As somebody who occasionally freelancing HTML5 development, I can tell you I generally target IE10 and up, because IE10 forward has more or less the same feature set that Firefox/Chrome/Safari have had for years. IE9 and below are just lacking in all kinds of basic CSS support. You don't even need any Jquery or modernizer or other "fixes" if you just target IE10+. In fact, at some point, you start noticing that Chrome is actually the least modern of the big 4 browsers here. I know this is a controversial statement for the Slashdot groupthink, but there are many CSS3 features I've tried to use that work great in Firefox and IE10+, but Chrome fails at. Large gradients, for example, still don't render anywhere near what you'd want in Chrome (horrible banding and other weird render errors at angles, still not fixed in the latest version).

I think you'd have to try REALLY hard to specifically write a website that only works in IE11 and somehow not in IE10, as long as you're using HTML5/CSS3 standard stuff. The same goes for IE12. I don't know what features it will bring, but probably not anything real important that's going to change the huge divide between IE9- and IE10+.

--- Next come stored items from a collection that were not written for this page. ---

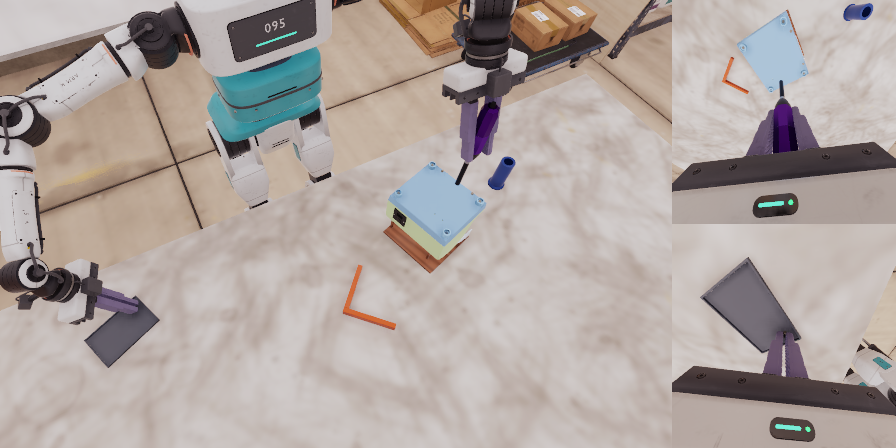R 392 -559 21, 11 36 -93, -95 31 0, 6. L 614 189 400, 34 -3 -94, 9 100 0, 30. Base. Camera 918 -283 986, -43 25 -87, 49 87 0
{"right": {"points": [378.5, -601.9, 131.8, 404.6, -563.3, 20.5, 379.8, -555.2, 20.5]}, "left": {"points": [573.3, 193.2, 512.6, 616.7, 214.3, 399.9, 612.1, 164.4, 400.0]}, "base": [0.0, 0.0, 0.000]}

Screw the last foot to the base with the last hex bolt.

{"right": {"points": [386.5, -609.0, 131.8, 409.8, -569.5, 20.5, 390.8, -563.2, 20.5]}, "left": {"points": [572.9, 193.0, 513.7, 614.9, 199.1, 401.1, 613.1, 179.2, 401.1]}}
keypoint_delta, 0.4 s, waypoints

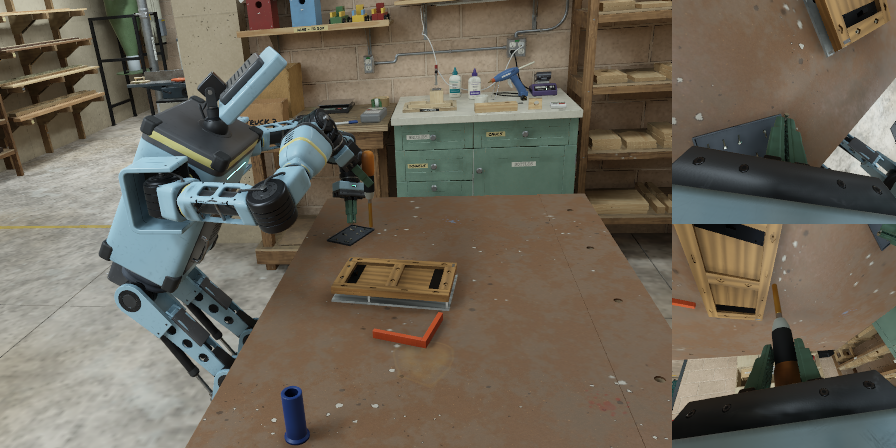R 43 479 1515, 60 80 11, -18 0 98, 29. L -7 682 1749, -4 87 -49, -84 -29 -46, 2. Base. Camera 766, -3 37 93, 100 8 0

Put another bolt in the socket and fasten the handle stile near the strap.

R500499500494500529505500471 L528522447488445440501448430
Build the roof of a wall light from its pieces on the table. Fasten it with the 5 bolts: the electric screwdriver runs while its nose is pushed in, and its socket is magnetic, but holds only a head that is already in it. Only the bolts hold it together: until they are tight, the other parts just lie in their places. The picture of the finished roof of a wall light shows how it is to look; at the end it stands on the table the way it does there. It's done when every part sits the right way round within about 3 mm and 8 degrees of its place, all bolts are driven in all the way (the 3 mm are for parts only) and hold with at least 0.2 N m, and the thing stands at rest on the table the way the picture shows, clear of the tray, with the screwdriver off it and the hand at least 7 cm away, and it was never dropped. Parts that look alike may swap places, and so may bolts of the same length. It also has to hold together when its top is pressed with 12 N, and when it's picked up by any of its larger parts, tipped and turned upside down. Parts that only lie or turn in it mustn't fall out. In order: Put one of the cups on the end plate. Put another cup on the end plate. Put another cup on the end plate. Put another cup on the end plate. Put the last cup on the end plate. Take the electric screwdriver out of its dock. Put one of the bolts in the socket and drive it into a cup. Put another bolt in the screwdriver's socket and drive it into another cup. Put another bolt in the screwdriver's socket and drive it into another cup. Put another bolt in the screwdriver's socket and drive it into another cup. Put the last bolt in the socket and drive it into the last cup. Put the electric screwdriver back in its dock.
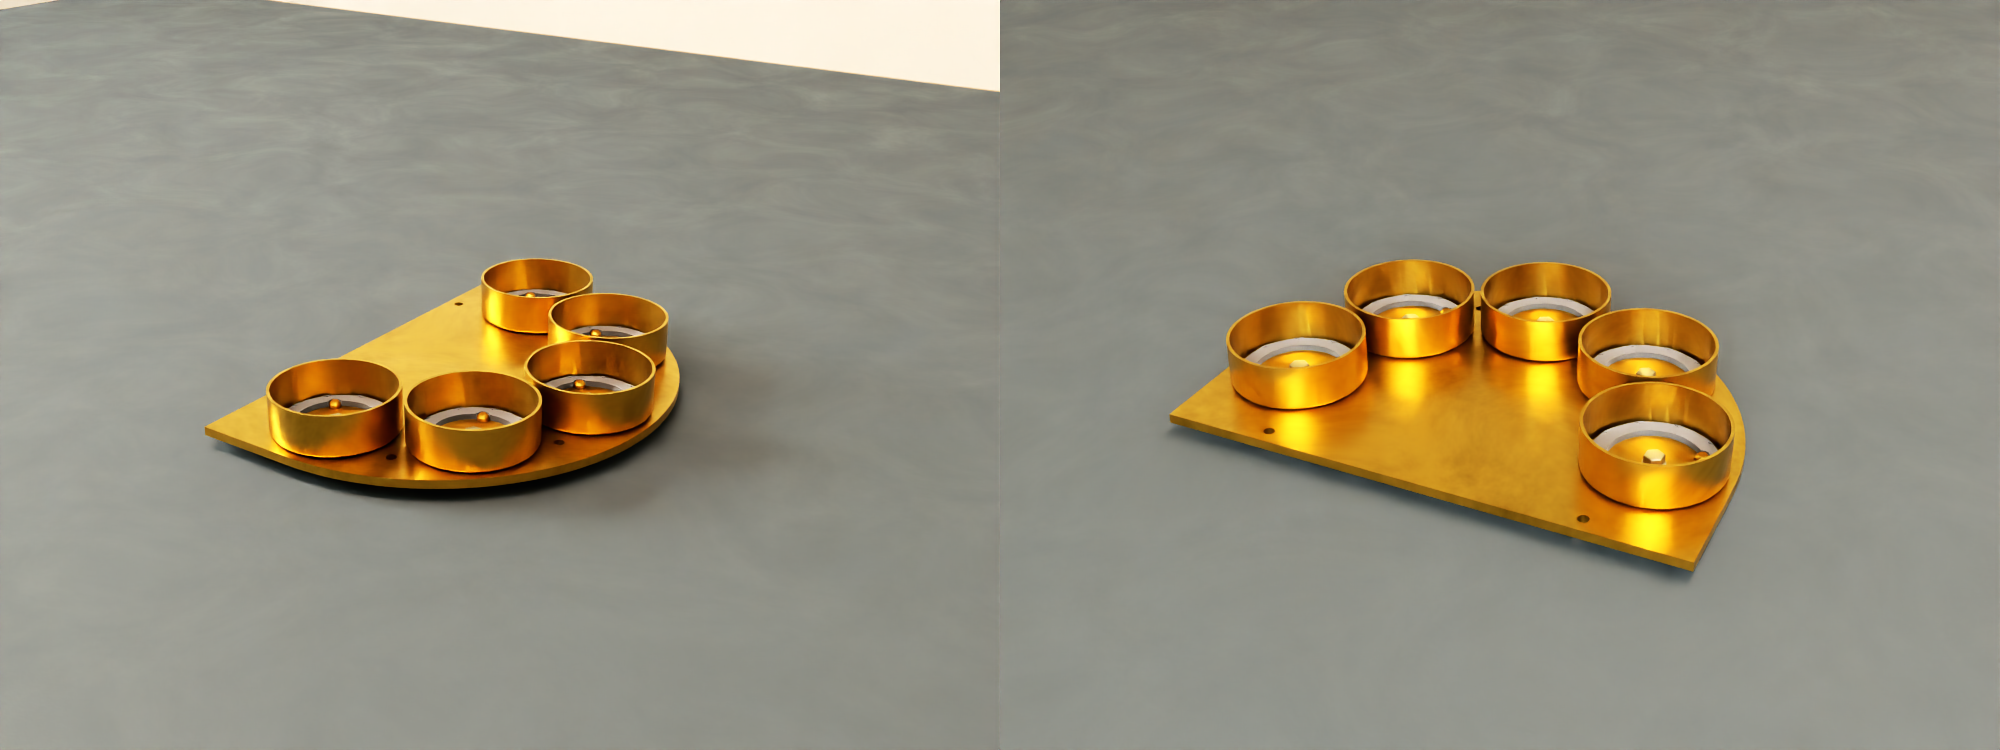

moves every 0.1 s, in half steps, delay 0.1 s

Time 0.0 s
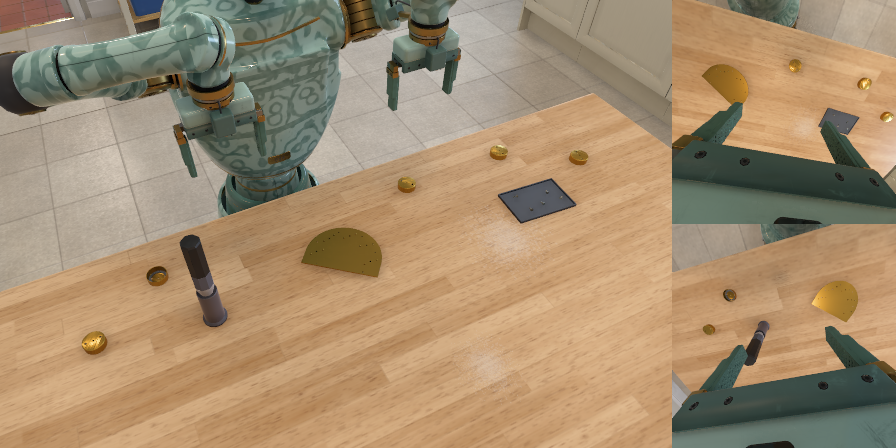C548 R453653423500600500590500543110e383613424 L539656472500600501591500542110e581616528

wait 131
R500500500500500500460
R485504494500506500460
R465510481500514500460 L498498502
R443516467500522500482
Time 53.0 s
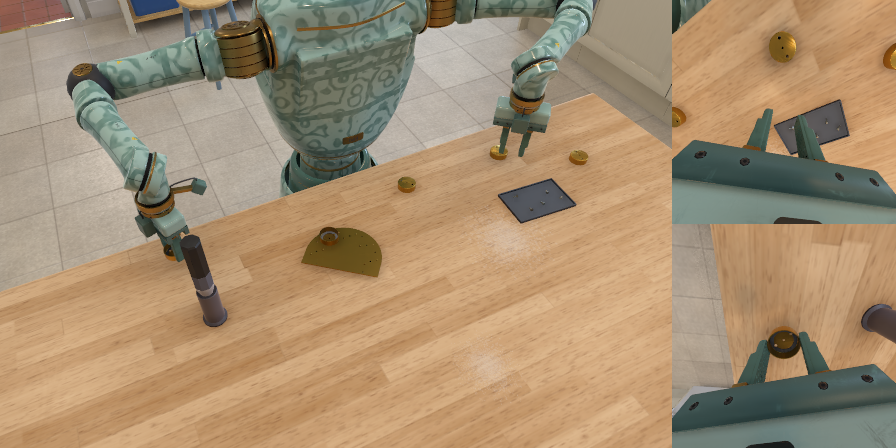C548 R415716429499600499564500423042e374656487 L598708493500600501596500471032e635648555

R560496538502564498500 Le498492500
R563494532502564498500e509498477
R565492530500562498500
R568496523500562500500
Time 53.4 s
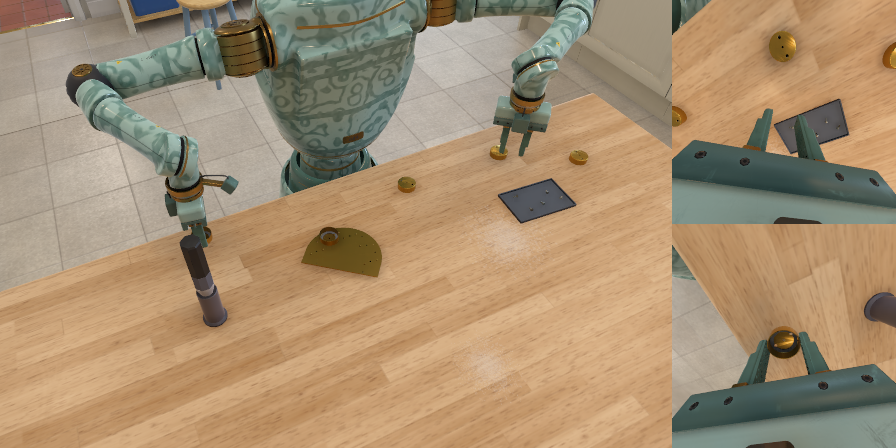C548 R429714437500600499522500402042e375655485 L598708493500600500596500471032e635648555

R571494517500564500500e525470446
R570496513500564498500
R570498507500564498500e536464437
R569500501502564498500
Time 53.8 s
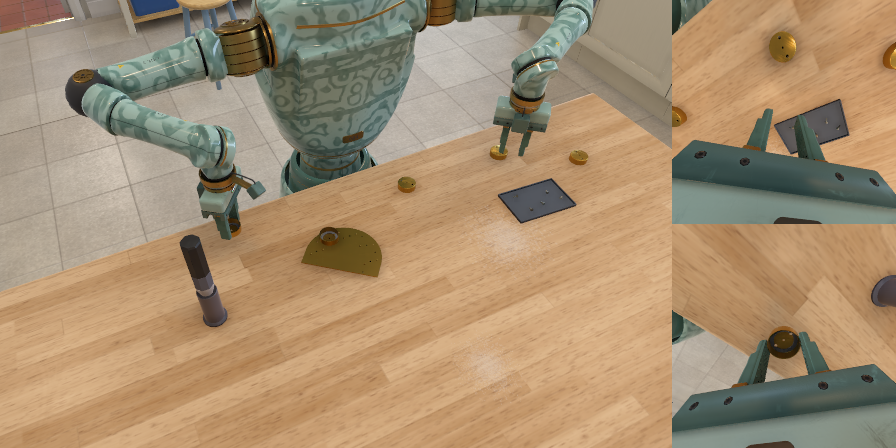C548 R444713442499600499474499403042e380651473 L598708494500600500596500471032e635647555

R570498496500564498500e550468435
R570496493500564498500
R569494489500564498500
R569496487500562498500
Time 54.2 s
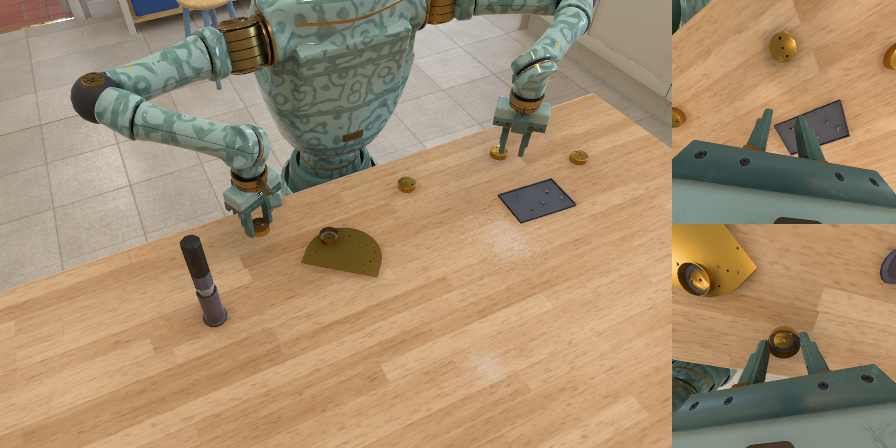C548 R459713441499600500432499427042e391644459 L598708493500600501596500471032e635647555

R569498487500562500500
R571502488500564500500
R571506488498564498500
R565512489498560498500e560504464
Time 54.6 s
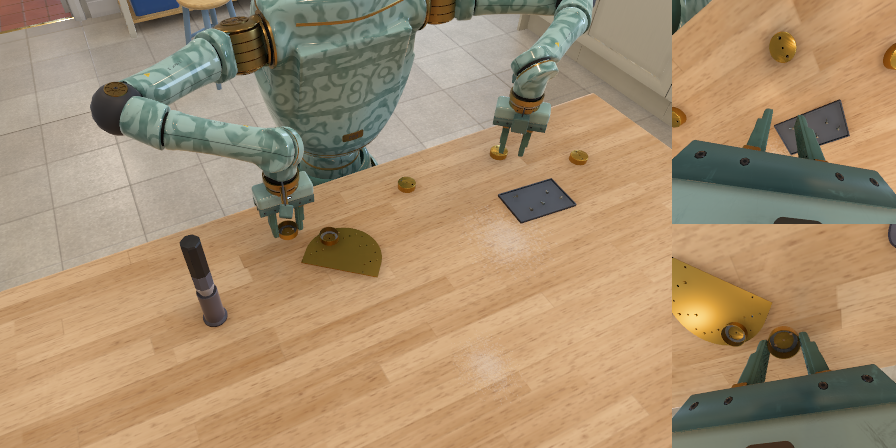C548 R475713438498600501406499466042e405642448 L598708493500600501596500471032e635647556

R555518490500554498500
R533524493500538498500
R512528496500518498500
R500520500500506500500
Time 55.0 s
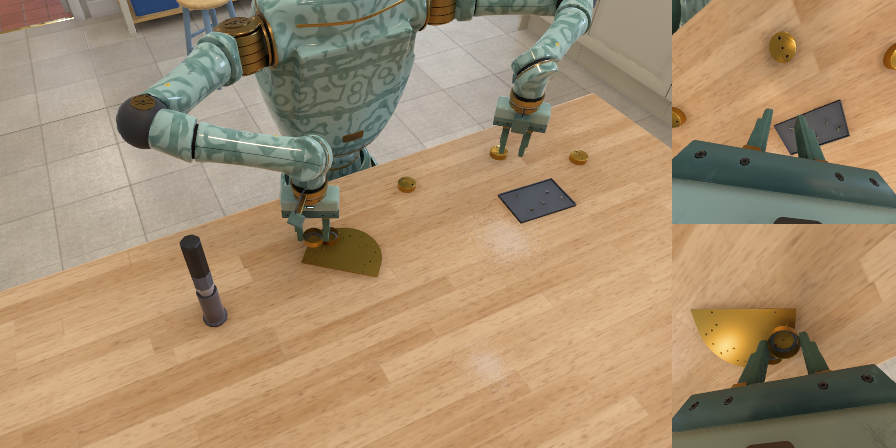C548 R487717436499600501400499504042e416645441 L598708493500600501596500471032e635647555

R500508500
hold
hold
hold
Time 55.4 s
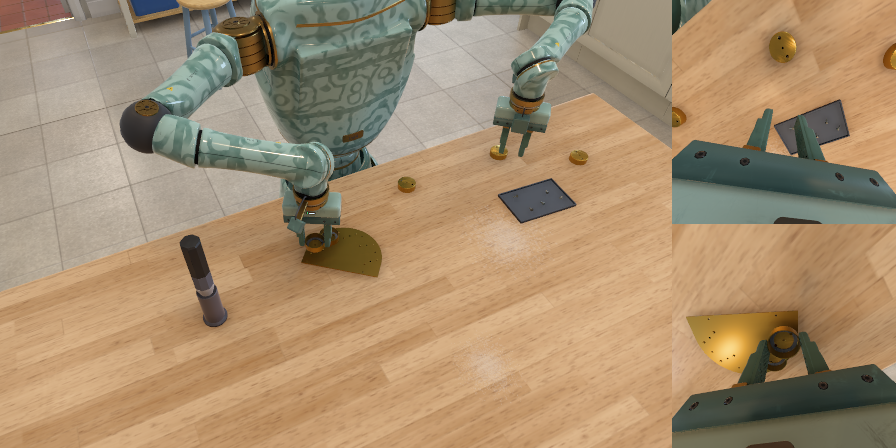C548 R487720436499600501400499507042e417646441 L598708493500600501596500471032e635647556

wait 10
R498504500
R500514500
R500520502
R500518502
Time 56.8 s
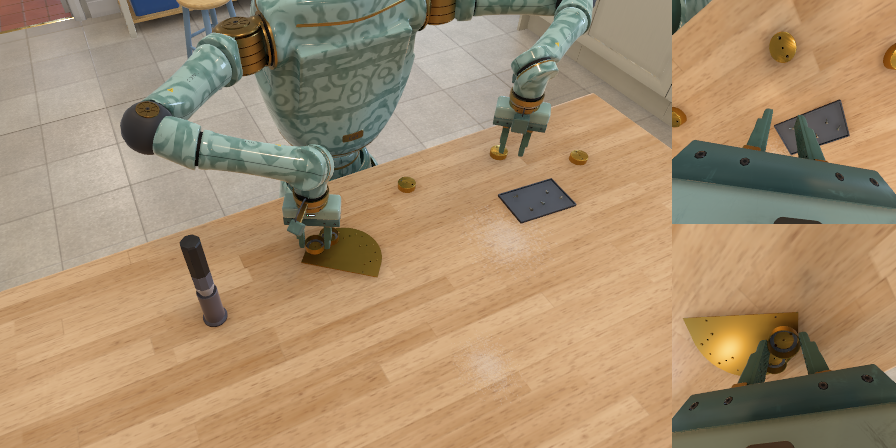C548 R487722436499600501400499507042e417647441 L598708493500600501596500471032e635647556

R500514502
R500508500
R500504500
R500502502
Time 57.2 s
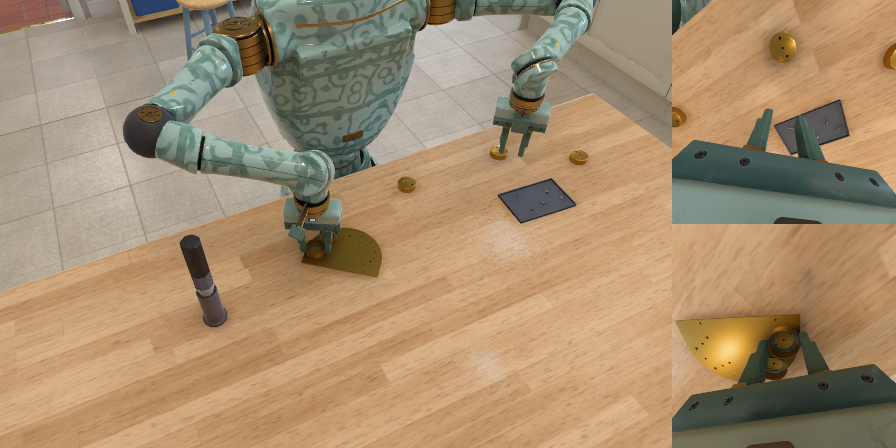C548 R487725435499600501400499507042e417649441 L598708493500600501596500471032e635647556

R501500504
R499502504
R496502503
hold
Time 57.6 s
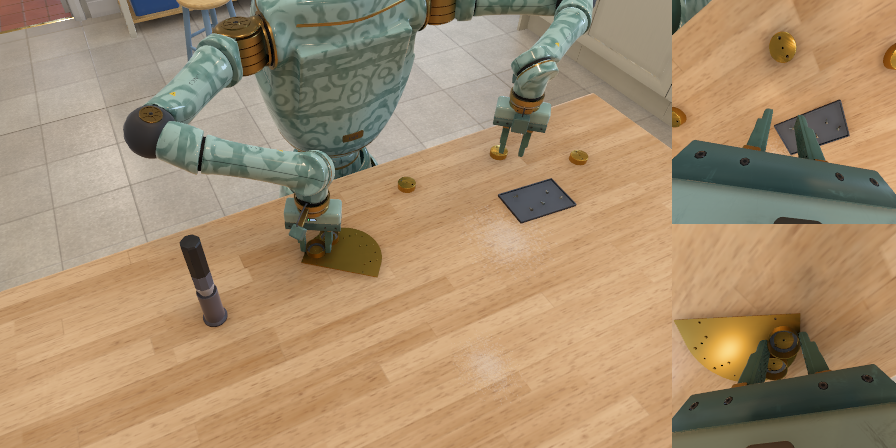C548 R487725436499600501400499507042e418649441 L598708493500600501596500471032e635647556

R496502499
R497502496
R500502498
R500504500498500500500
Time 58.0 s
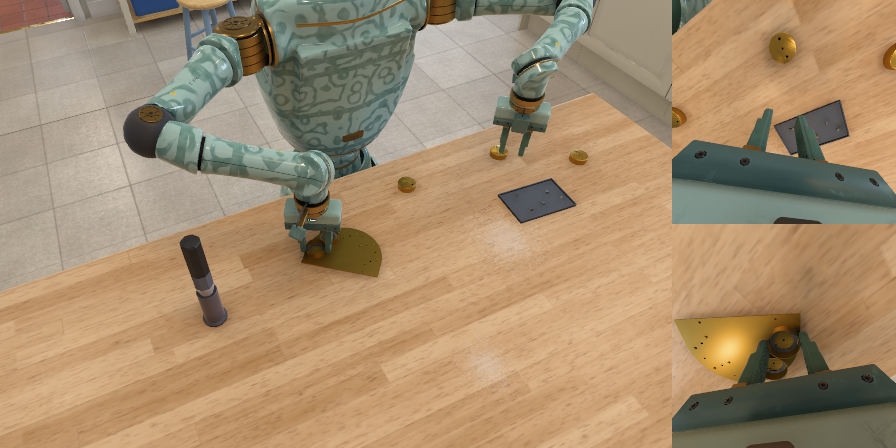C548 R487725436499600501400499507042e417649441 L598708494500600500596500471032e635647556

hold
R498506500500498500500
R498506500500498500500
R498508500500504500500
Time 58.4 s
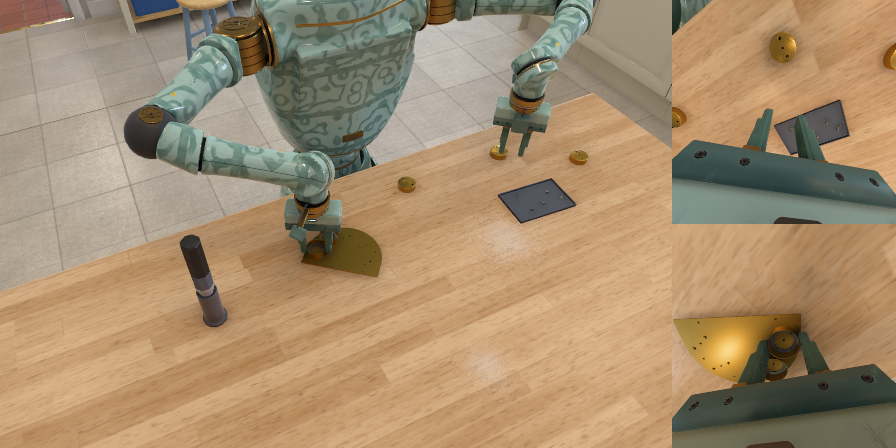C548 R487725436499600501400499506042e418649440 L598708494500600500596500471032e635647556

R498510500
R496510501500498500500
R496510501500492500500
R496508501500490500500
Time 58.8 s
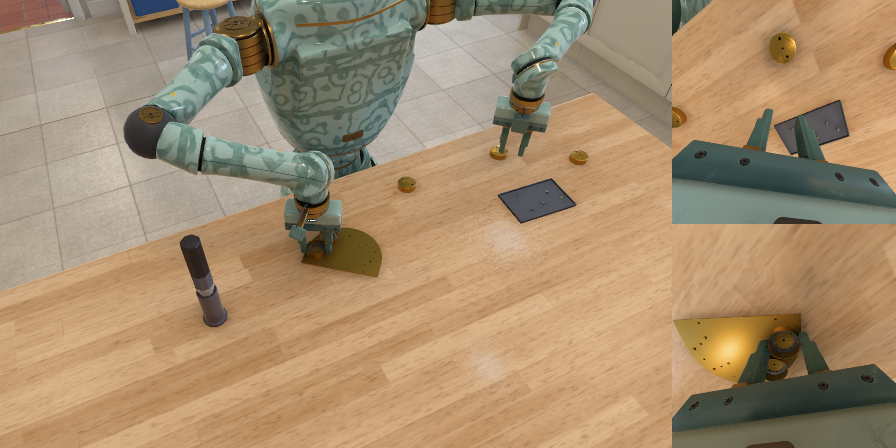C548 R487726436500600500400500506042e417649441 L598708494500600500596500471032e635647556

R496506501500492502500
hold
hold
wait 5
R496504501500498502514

Comment Re:Silver lining? (Score 2) 202

It looks to me like the EME would basically be a DLL on Windows, and I don't see why you can't rename the DLL to something else, and drop in a shim DLL that Firefox loads. The shim DLL then loads the real EME DLL, and just proxies all the API calls back and forth. Encrypted data goes into the shim, to the EME, decrypted video comes back. The shim would then be free to copy and redirect the decrypted video elsewhere. I doubt Firefox or the real EME would even know that it was happening.
If the EME is rendering the video itself, Firefox still has to pass it information about what surface to render to, and the shim DLL can just as easily fake that rendering surface and "render" to a file or something.
And it's not like Firefox can be forced to only load a certain signed EME DLL - you'd just recompile your own Firefox with a new key pair to loan your own signed shim.